When negotiating the sale of a bank, the buyers and sellers often engage in a kabuki dance over the indemnification provisions of the agreement. What should you expect as a buyer or a seller when it comes to these terms?

Every two years the American Bar Association publishes a Private Target Deal Points Study, which is widely recognized as the gold standard for market metrics of key negotiated legal issues in M&A agreements. While acknowledging that this study focuses on deals larger than your typical Iowa transaction, the study results can prove to be very useful in negotiations. This article will highlight some key findings that may be of interest to bankers.

Survival Period of Representations & Warranties

Frequently debated is the survival period of the representations and warranties. In over 80 percent of deals in the study, the survival period was between 12 and 18 months with 27 percent being exactly 12 months, 18 percent being between 12 months and 18 months, and 38 percent being exactly 18 months. The remaining deals had survival periods greater than 18 months or no express survival period.

Escrow/Holdback

Just over three quarters of deals included some sort of escrow or holdback.
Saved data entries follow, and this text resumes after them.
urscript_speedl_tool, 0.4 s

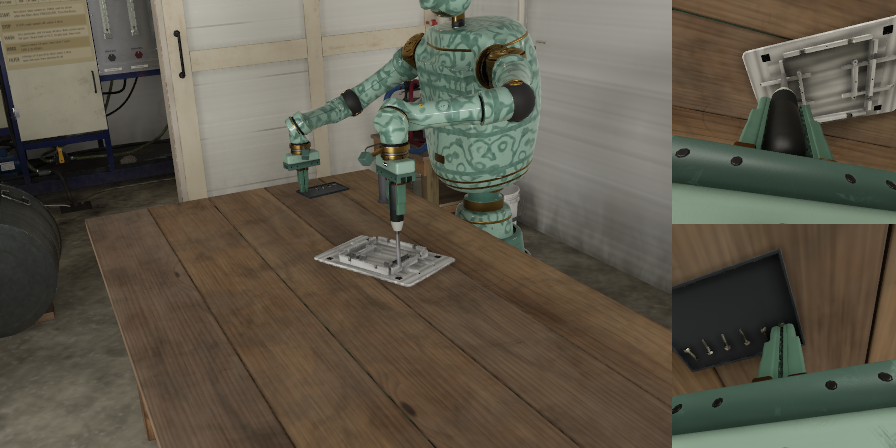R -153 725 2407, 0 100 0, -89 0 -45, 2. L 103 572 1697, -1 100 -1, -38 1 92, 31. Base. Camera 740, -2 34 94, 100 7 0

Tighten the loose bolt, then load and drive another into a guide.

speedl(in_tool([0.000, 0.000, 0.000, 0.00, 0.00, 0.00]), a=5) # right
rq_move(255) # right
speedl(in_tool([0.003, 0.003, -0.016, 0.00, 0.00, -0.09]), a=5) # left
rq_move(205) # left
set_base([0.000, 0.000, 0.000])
In bank transactions this is usually tied to suspect loans and other items that cannot be quantified at the closing. The study results showed that the escrow size was:

Escrow Size

(% of deal value)

<3%

>3%-<5%

5%

>5%-<7%

>7%-<10%

10%

>10%-<15%

>15%

% of Deals Analyzed

32%

7%

5%

7%

21%

12%

15%

2%

Caps on Indemnification

Nearly 80 percent of deals had a determinable cap on indemnification, and in 59 percent of those deals the cap was less than 10 percent of the deal value. Fifteen percent of deals had a cap of exactly 10 percent, and an additional 15 percent had a cap between 10 percent and 15 percent. Only 7 percent of deals had caps between 15 percent and 50 percent, and 4 percent of deals had caps equal to the entire purchase price.

Baskets

On the other hand, 65 percent of deals had no eligible claim threshold. Ninety-five percent of those deals with a basket had a basket size of 1 percent of the deal value or less (45 percent with 0.5 percent or less, and 50 percent with between 0.5 percent to 1 percent). Only 2 percent of deals had a basket size greater than 2 percent of the deal value. Seventy percent of the baskets were a deductible from any indemnification claims. Just 26 percent were first-dollar baskets.
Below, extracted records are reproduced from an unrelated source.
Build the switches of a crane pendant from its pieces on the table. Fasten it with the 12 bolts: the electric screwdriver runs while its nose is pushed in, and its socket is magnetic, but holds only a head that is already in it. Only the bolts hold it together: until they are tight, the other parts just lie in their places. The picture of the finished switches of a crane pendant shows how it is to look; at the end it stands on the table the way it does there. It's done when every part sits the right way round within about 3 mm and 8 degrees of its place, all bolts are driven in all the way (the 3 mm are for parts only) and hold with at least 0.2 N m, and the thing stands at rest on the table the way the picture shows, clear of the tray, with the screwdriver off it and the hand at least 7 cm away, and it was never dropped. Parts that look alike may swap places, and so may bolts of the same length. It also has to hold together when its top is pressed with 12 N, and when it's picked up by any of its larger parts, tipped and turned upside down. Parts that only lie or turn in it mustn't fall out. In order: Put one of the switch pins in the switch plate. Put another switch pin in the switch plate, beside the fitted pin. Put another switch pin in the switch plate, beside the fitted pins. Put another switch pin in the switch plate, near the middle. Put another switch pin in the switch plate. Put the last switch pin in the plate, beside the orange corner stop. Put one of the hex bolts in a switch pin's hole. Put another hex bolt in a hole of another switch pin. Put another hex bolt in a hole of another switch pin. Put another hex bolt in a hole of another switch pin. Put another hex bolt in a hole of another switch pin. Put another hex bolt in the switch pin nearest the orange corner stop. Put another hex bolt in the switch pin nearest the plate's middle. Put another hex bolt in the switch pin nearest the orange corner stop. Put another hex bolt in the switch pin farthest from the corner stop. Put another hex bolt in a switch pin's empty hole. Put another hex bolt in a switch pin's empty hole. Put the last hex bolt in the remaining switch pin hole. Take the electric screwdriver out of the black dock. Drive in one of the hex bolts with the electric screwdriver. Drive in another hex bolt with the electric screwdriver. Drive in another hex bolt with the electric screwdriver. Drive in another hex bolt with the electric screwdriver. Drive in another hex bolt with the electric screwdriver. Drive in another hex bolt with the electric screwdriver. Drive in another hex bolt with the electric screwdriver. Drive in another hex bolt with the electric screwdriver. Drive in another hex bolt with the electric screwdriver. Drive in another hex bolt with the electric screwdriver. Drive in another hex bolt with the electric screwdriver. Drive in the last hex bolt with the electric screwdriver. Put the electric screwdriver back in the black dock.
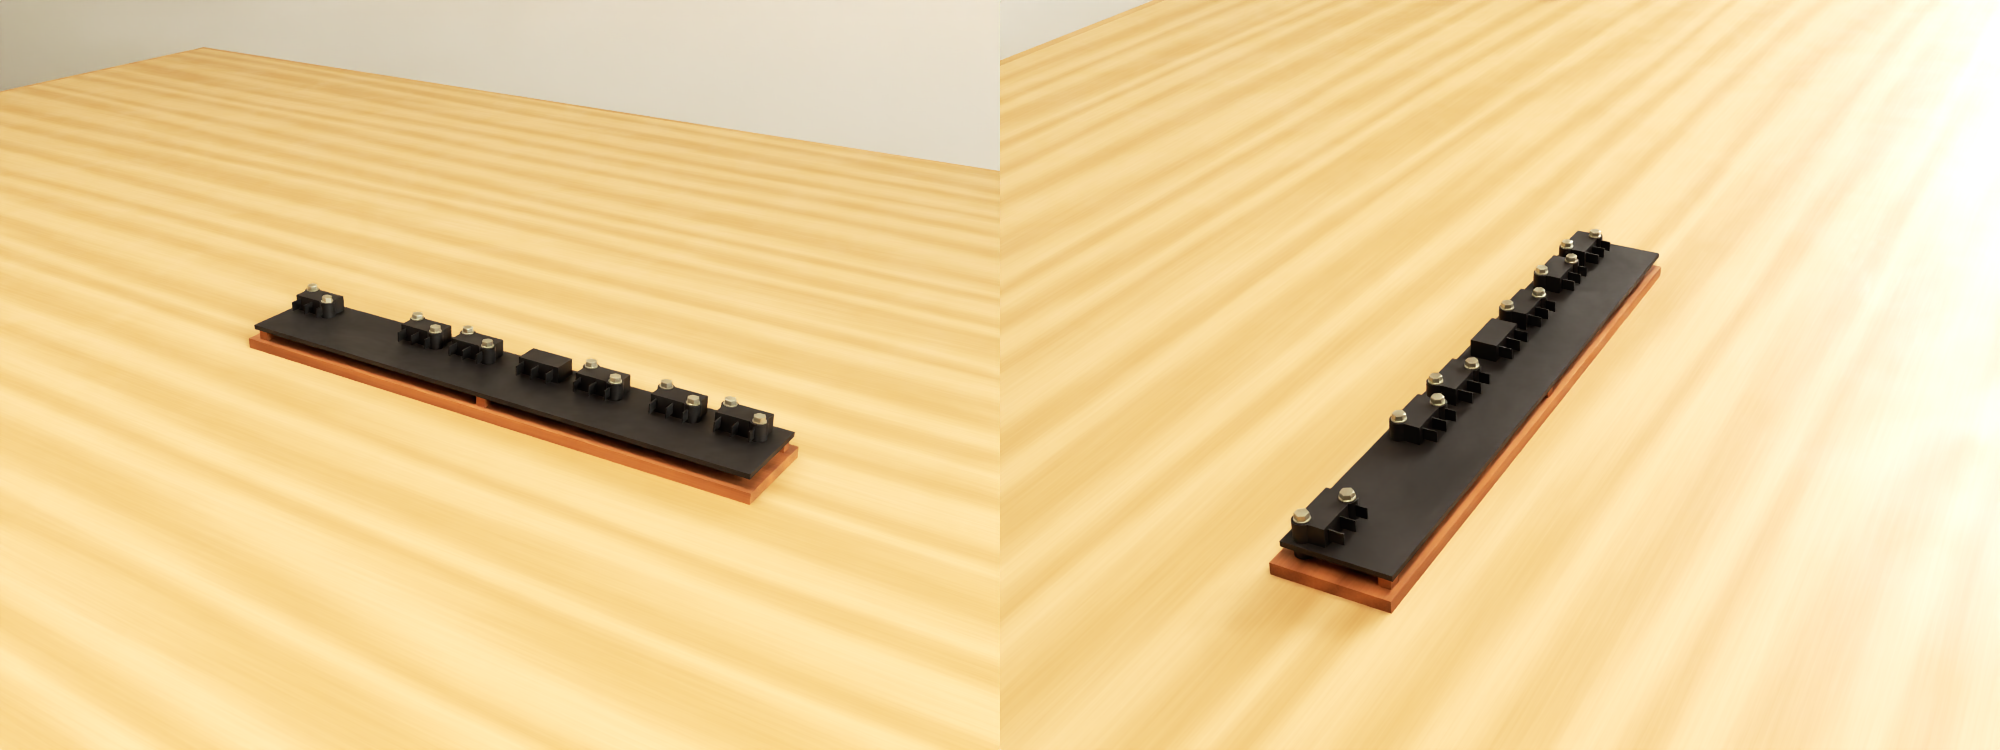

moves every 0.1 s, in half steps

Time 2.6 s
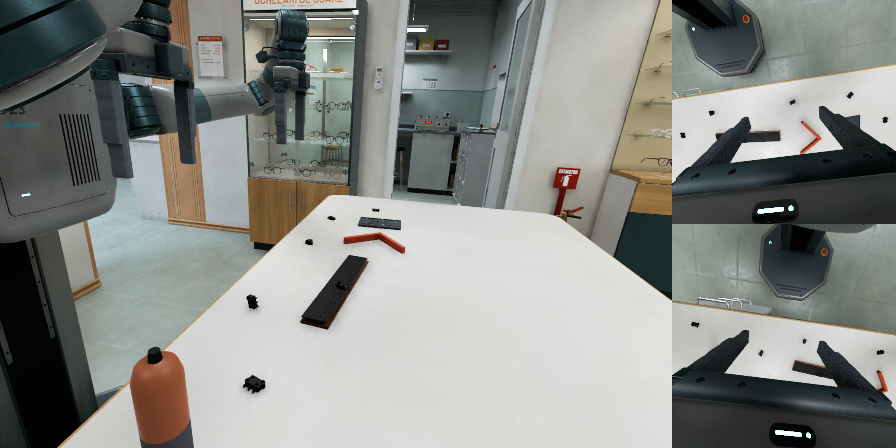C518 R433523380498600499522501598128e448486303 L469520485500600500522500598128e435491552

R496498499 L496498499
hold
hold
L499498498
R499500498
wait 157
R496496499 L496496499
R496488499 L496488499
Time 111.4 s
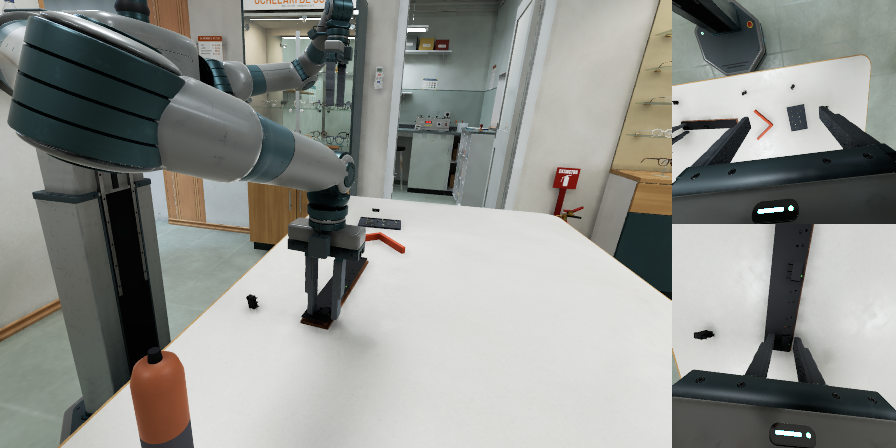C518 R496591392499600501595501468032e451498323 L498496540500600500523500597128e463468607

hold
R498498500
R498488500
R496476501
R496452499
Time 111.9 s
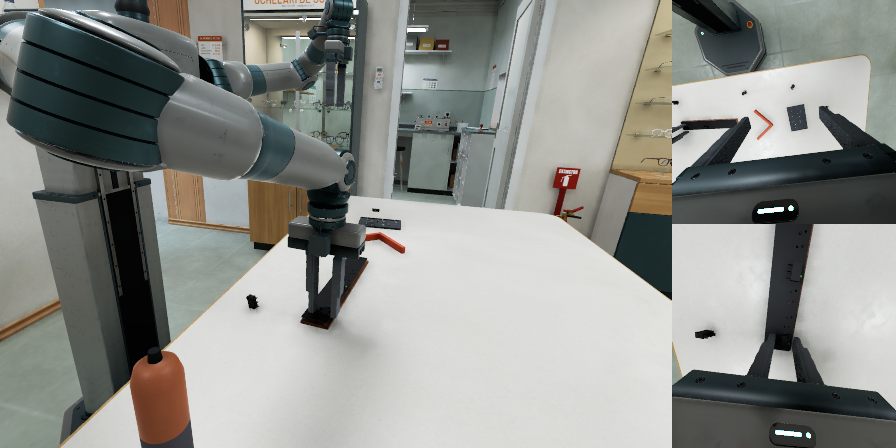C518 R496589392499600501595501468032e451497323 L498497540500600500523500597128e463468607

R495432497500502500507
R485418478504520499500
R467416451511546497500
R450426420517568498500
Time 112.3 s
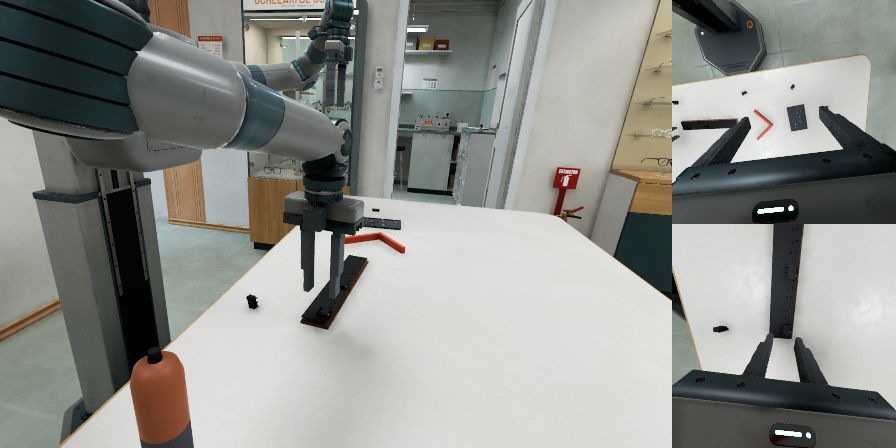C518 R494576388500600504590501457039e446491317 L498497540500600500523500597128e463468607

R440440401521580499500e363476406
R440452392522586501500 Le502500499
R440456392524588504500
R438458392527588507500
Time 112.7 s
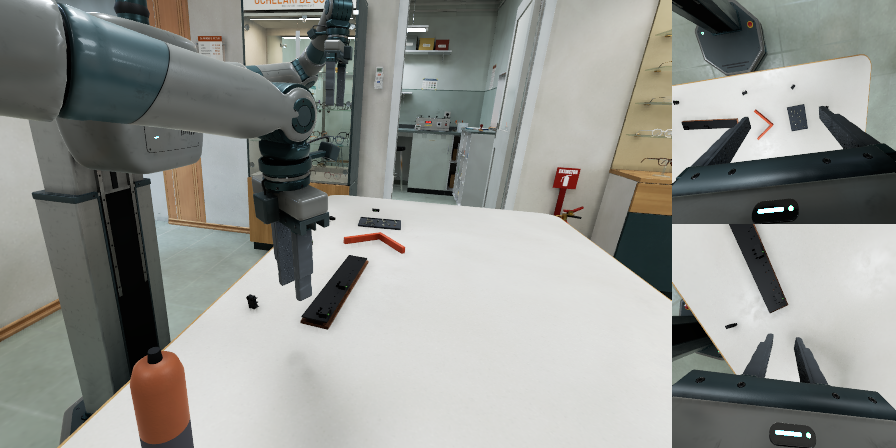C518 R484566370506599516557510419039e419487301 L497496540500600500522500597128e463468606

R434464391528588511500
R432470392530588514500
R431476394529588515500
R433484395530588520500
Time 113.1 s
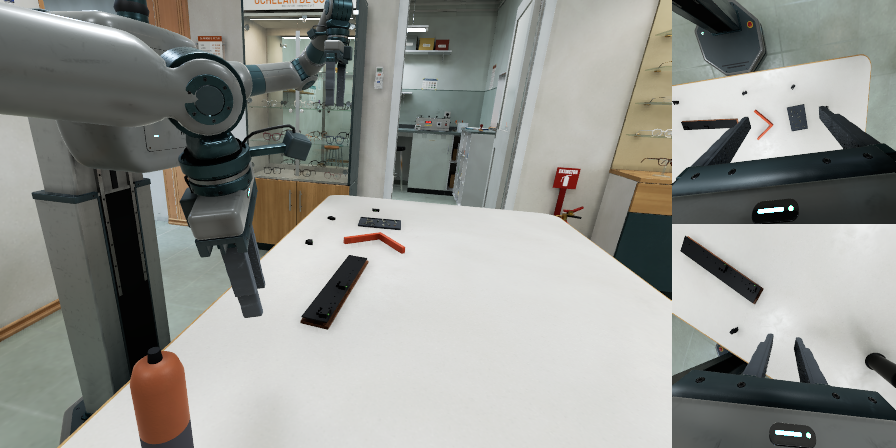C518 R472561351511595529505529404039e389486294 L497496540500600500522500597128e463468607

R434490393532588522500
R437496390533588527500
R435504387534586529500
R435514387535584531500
Representations & Warranties Insurance

Representations and warranties insurance is a relatively new concept. It is intended to take the place of indemnification by the seller. In the deals analyzed, 29 percent included representations and warranties insurance (RWI) in the definitive agreement. In 23 percent of deals, RWI was the buyer's sole source of recovery for all representations, and in an additional 18 percent of deals, RWI was the buyer's sole source of recovery only for non-fundamental representations. Additionally, 45 percent of deals required the buyer to pursue indemnification claims under the RWI policy.

The content of this article is intended to provide a general guide to the subject matter. Specialist advice should be sought about your specific circumstances.